What do people do in the jungle?, one might ask. I believe the answer is that they work and rest and play and dream, just as they do in the city. I notice the folks I met spent a lot more time practicing what they preach rather than preaching what others should practice.

Today the weather broke out in warmth. I drove to our town library to pick up some things to read. As I read fairly quickly, I made a sizable dent in the book "Analog Days: The Invention and Impact of the Moog Synthesizer ". Mr. Moog developed the machine that altered music forever. He lived "off the cultural grid", a theremin salesman with only basic piano training and an education in engineering. He took a love for theremins, harnessed it to a knowledge about analog transisitors, and a few chance meetings with little-known avante-garden musicians. Soon he was one of a generation of people who solved problems never before solved about sound and music generation. In some ways, he went from being a novelty kit salesman--a radio bum, or a theremin bum, if you will.
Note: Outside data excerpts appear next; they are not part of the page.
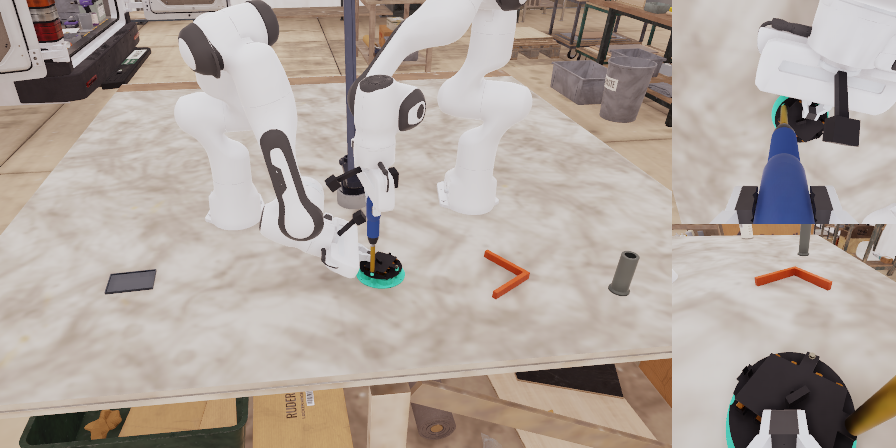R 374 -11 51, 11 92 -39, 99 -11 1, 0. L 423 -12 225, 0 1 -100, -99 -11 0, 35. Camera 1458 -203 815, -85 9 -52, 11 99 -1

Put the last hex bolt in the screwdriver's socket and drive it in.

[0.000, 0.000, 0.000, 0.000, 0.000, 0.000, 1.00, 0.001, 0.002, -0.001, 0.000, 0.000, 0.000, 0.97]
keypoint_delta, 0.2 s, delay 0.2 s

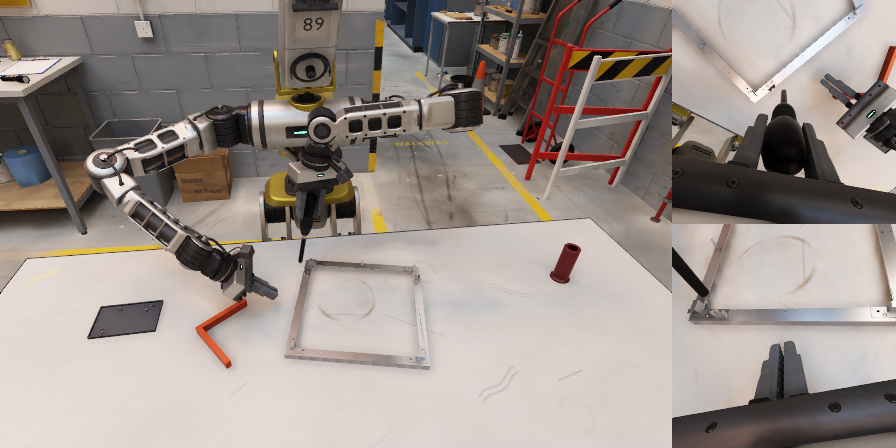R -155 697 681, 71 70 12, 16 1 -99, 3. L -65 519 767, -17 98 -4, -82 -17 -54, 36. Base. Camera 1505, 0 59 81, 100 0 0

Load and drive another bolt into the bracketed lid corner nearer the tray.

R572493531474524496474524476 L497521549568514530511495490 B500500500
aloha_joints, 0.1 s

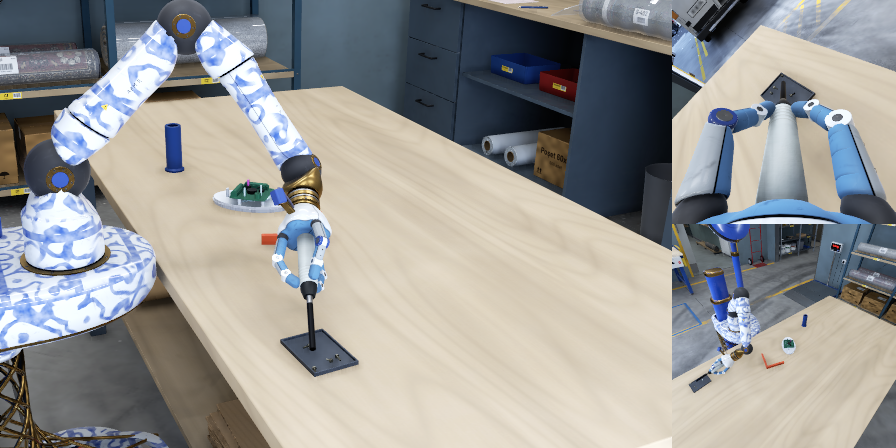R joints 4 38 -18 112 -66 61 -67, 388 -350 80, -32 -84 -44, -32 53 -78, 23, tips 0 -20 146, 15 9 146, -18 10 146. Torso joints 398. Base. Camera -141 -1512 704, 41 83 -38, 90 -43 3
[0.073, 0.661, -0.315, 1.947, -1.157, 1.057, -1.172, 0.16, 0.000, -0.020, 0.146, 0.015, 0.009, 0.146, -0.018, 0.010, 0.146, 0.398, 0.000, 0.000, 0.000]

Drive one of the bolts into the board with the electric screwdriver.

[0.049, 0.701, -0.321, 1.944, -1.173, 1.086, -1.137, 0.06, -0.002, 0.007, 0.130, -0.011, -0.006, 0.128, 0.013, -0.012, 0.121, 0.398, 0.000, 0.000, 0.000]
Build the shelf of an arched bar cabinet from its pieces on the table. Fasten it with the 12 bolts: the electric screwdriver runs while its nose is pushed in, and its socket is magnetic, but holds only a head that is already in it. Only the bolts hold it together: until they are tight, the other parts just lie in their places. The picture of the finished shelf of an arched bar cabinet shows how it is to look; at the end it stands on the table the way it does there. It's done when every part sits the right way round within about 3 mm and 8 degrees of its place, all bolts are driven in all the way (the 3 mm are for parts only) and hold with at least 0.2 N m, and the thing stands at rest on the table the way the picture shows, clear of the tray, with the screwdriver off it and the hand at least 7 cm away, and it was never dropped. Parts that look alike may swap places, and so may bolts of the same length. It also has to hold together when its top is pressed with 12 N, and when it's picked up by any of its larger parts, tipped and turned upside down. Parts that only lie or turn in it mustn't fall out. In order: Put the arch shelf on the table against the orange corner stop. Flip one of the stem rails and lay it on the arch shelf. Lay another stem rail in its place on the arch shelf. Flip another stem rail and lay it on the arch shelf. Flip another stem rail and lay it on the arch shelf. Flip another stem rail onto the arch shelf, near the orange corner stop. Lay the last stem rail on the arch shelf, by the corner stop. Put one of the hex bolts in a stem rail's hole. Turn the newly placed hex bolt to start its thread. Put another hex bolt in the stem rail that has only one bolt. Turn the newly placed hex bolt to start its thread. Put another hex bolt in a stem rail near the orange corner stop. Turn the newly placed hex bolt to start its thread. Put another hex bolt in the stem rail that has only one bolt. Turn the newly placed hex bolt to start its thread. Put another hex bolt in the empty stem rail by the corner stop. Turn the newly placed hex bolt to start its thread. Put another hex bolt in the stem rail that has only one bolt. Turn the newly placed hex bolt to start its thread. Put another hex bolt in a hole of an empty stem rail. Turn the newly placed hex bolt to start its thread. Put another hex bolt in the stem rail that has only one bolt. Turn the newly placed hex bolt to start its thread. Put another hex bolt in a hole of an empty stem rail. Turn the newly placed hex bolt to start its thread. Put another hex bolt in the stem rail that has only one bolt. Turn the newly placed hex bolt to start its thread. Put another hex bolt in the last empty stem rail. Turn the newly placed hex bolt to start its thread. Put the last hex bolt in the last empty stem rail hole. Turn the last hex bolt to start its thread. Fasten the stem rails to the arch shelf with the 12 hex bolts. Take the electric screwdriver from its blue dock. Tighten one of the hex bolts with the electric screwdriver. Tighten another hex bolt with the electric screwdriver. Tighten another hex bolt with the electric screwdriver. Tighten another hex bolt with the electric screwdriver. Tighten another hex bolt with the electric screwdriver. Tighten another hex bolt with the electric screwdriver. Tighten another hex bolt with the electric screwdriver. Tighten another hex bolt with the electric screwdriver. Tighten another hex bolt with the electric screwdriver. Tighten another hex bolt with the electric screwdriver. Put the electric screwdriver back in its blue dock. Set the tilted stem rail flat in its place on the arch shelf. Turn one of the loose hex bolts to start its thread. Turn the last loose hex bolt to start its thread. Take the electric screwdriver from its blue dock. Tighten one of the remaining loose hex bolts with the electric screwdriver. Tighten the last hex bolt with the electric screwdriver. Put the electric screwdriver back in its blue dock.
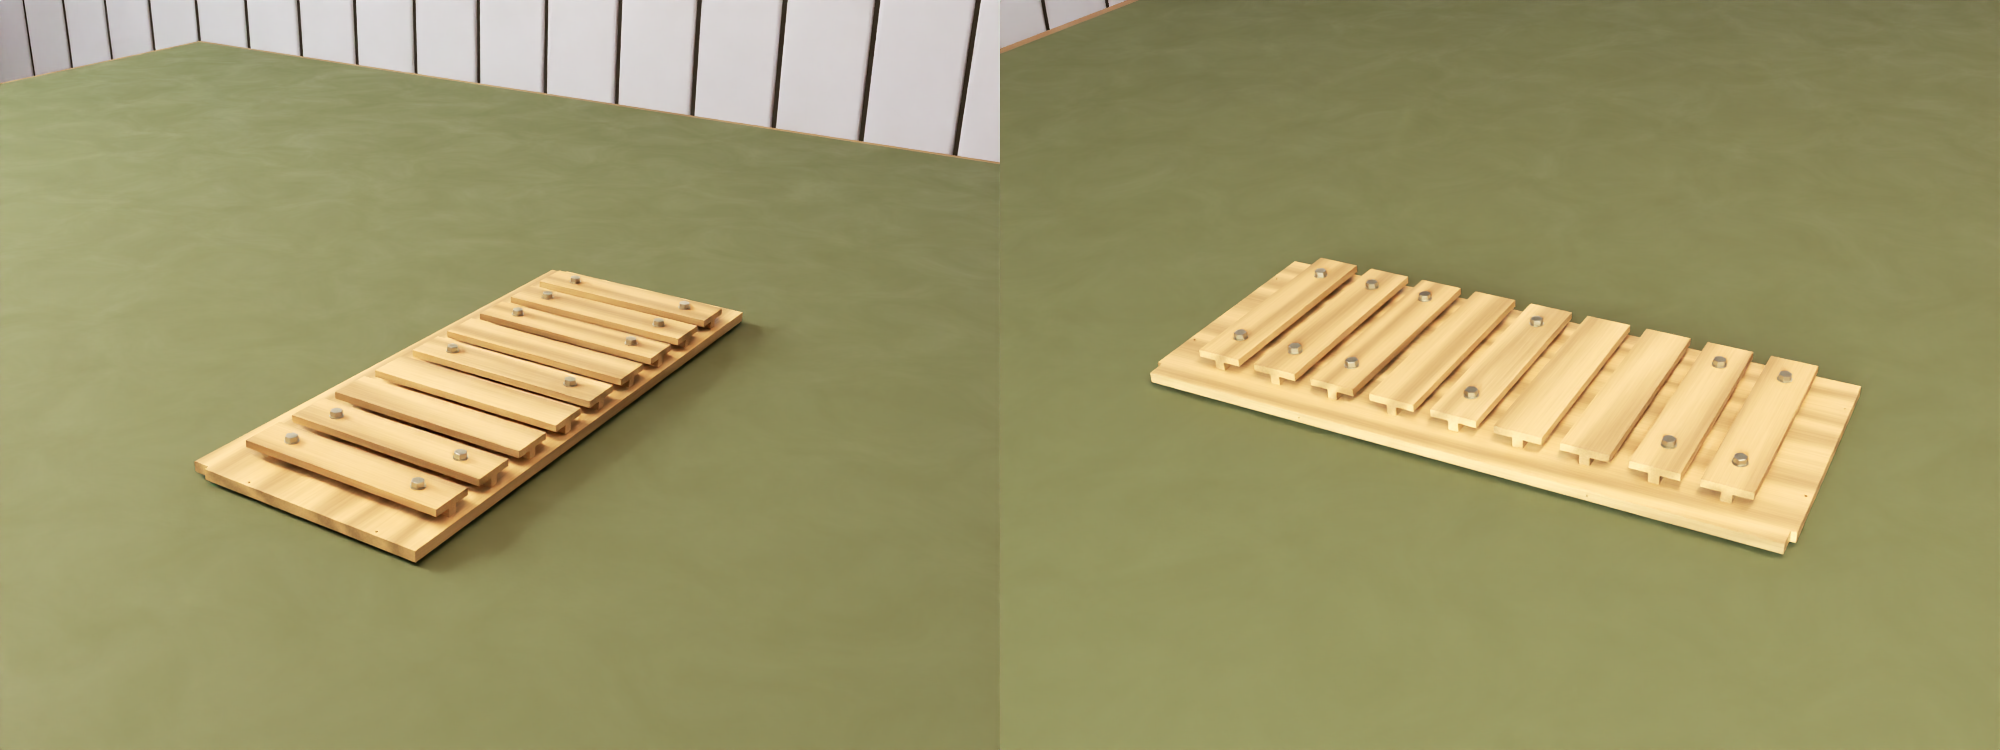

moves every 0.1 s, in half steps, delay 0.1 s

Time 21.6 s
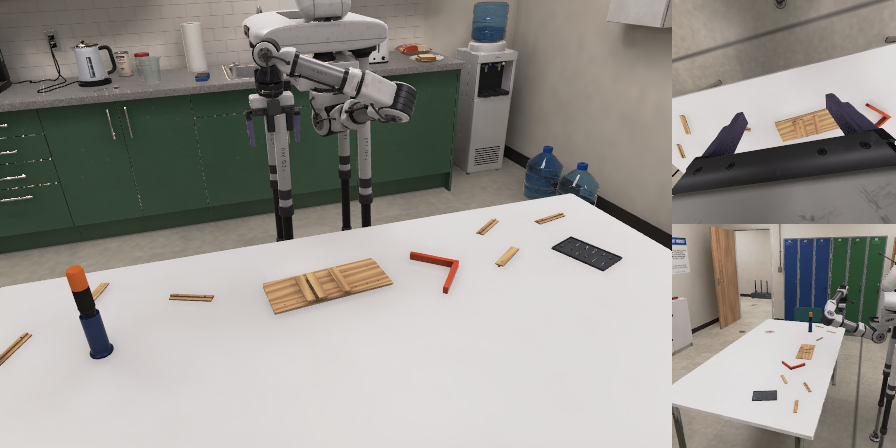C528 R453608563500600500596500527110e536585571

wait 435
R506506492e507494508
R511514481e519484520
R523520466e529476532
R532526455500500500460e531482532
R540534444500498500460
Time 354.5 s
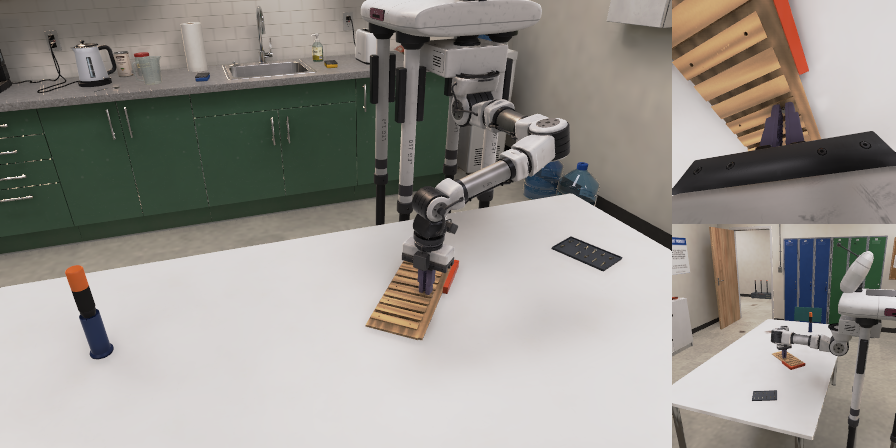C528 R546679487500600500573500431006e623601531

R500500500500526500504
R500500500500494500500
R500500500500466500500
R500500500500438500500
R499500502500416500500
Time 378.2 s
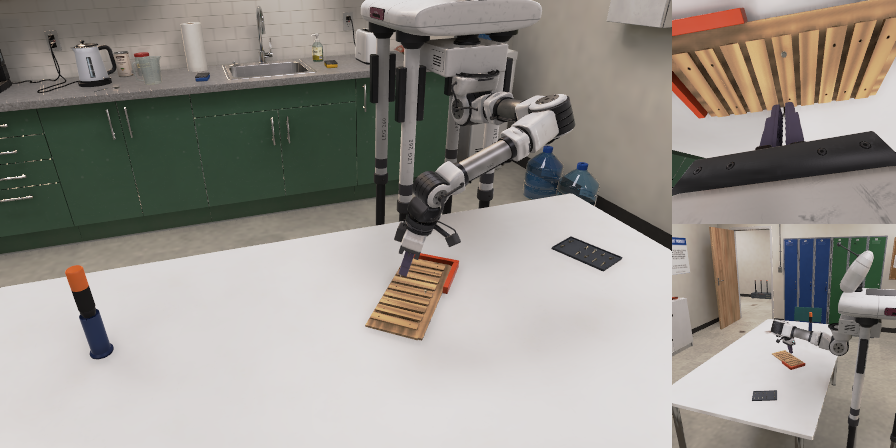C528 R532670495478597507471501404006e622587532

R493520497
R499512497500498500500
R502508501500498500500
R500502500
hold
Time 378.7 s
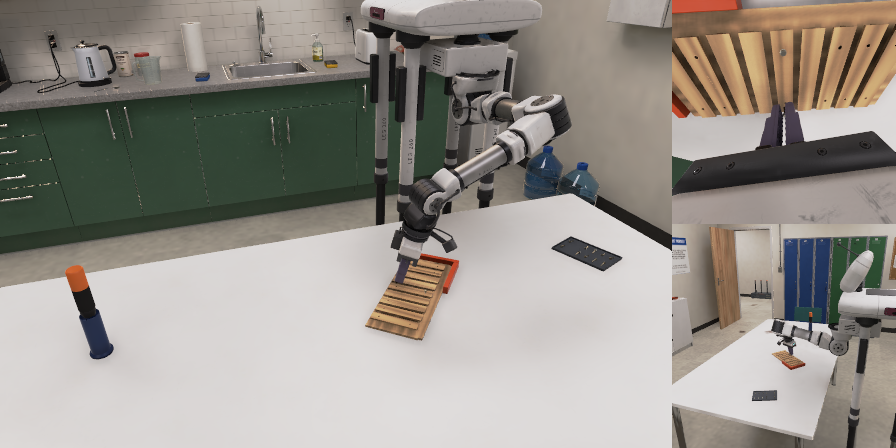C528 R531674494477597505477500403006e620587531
Then he
changed everything.

Thus, I'm not sure that science bums are bums at all. Someone must be in the rramparts where civilization and the jungle meet. I am pleased that Costa Rican and emigre scientists are in there watching over things as best they can, and learning all they can.
I trust in that kind of force for change more than folks who say much more and do much less.

My only regret, really, is that our prairies, our woodlands, and our
buttes and plains lack the toucans and coatis necessary to lure more folks to fight this same fight in our neglected places.